具体的に言えば、掌单は各レストランに対しビジネスエリアを分析し、戦略効果のトラッキングや料理工程などの標準化された製品ソリューションを提供する。

戦略効果のトラッキングの例

各運営活動がオンライン上で行われるようになった後、運営戦略の有効性を検証するために一定の期間を必要とした。
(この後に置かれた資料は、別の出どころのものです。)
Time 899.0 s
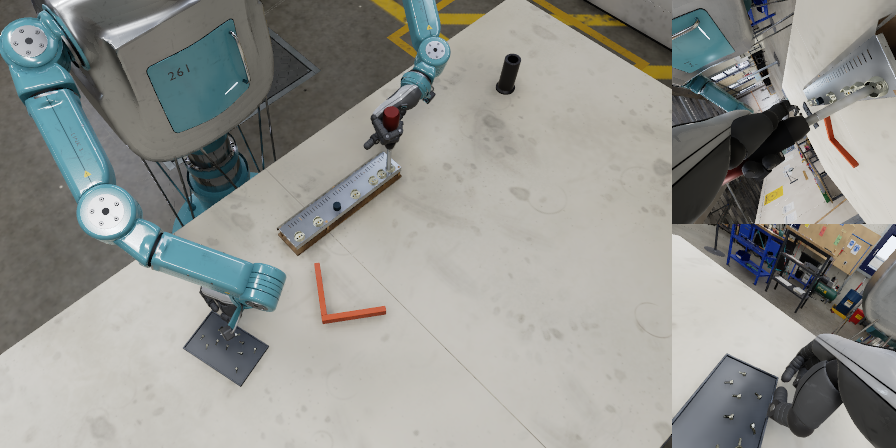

掌单はシステム化されたサポートツールを活用し、フィードバックを行う周期を短縮化、チームが顧客単価の上昇や下降率などのデータをリアルタイムでフィードバックし、1日や1週間単位で運営戦略を評価、業者の廃棄コストの抑制や運営戦略の有効性の調整が行えるツールを開発した。

そのため、このツールに基づき、オンラインチャネルと戦略ツールによってインターネット上であっても実店舗であっても一連の管理を行うことが出来る。

掌单によると、現在提供しているツールのみだと将来的には不十分で、このツールが有するバリューポイントが限定される、と考えている。もし、ユーザと掌单の間に強力な依存性が形成される場合には、サービスの一部を重ね合わせる必要がある。そのため、レストラン自体が持つサービス属性を持って、業界全体が成長していくためにユーザの利便性などを最適化していく必要がある。

効率の角度から考察してみる。このツールが標準的なサービスではない場合も、実際には軽量化されたSOPフローの出力と相対的になっている。火鍋の例を挙げてみる。良いサービスは単純に多くの良い効果をもたらすだろう。注文から食事を終えるまでの全過程ではサービスの最適化において重要なポイントが多く存在する。最終的にサービス提供者にSOPを出力し、出力結果を提出する。

商品化とサービスの軽量化のためにサービスの解体が行われる。サービス内容(料金、人気、味、メニュー)や業界(喫茶店、ファストフード)の形式を分割し、最終的に特定サービスに対するソリューションを出力する。

さらに細かいサービス対象を選択した上で、どのような分野(例えばファストフード、喫茶店、カフェ、デザートなど)で最適化が図れるか決定する。

特に興味を惹かれることがある。実店舗を持つレストラン業者からよれば、標準化されたサービスを導入してしまったら、自分自身が持つアイデンティティが無くなることを意味するのではないか。

黄涛は以下のように言及する。中小規模のユーザに対し、ニーズの適合率が非常に高く(喫茶店を例に挙げると、適合率は80%)、掌单が提供する業務ロジックが成立されていると言っても過言ではない。実際に、サービスの提供開始当初はブランドや差別化が重要となり、そこから収益を増加につなげていかなければならない。

ユーザの獲得においては、オフラインBDチームと口コミに重きを置いている。デリバリー市場の成熟はオンライン、オフラインの配達システムだけでなく、オフラインBDチームやその方法論の育成においても鍵となってくる。

今年の初めから一部の市場に参入して以来、パターン検証に力を注いできた。そのため、北京と上海のBDユーザに重きを置き、サービスの提供を行った。計画の次の段階にステップアップするために、市場の拡大やサービスの細分化を継続して行う。